‘It has been said that the real freedom is about setting others free.’
Brené Brown
Take a moment to think of one person who has walked alongside you in life. Who would you call and talk to for advice? If you had a scary experience at work, who would you go to?
Now put yourself in the shoes of a child. You are surrounded by so many adults: parents, teachers, doctors, strangers. Life is filled with activities to do, expectations to reach, rules to obey, people to make happy. Then something happens that makes life tricky and confusing, but no less chaotic. How would you cope with the new, while still keeping up with day-to-day life?
Life as a children’s worker is often filled with church services, community events and rooms full of children. These are important and exciting parts of our role, but a while ago I started to wonder what else I could be doing. I recognised the need in me for more intentional connection with individual children and their support network.
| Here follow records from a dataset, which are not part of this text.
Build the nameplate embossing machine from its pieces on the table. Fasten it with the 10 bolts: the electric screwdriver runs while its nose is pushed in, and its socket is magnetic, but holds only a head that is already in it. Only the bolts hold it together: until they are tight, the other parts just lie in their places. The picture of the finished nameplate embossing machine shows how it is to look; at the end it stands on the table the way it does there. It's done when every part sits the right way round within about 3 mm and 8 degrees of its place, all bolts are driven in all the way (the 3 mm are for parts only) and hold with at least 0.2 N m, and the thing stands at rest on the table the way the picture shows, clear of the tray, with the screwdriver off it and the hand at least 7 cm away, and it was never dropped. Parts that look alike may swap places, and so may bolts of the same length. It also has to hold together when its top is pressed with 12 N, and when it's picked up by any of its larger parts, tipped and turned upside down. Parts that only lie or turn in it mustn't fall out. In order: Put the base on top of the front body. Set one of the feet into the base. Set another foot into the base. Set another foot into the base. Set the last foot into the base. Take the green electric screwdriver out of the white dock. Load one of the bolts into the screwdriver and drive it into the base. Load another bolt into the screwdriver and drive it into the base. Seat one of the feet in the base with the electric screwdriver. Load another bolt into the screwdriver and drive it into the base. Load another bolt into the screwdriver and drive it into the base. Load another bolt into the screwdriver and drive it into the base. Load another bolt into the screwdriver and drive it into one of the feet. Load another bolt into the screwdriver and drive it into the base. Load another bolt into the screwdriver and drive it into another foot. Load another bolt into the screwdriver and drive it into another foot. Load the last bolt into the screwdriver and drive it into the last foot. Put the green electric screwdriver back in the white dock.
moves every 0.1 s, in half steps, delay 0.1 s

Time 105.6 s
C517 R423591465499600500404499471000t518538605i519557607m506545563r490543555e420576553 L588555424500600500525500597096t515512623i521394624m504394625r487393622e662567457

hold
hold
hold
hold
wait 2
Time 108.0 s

One-to-one mentoring has been on my heart for many years. By ‘mentoring’ I mean the carving out of regular time with a child so that they can talk and process life. I want them to have at least one person who they can rely on to be there, to listen and to help.
In local schools, I meet up weekly with children who have been identified by staff as needing help. My aim is not to tell them what to do but provide them with strategies so that they can help themselves with anger, depression, grief or low self-esteem. I want to give hope to children through the truths that God gives us.
I will often start by asking a child which ‘face’ they are: smiley, sad or just ‘OK’. This starts a discussion on why they’re feeling like that today.
A lot of drawing and play happens after this, depending on the children’s needs. Children with difficulty controlling their feelings need help looking at what triggers their anger as well as finding outlets to release their feelings. I use the picture of an iceberg to help children identify what people see (the top of the iceberg) in contrast to how they actually feel (the bottom of the iceberg).
This helps children understand that what people see might not be what is going on underneath. Drawing family portraits aids discussion around relationships with limited pressure.
An activity called ‘Junk vs Cool Thoughts’ enables me to speak truth into the life of a child. They list things they think about themselves and replace the ‘junk thoughts’ with ‘cool thoughts’. With children from church, I am able to include talking and listening to God within the session too, alongside looking in the Bible for truth.
The challenging part of this for me was that I had to invest, not just physically with time, but also emotionally – there had to be real sacrifice. God changed my mindset from the importance of numbers of bodies in a room to the number of transformed children and their families.
You may be reading this thinking that you haven’t got the time nor inclination to start one-to-one mentoring where you are, but my challenge to us all is not to add more things to our to-do list; my challenge is to look out for those individuals, those families for whom you can provide space for them to share. Start a messy, vulnerable, God-fuelled relationship with a family you know. Take a child out for a hot chocolate once a month, nip round to a family’s home for a coffee, invite a family out to the park with you and your family. Let’s start setting people free!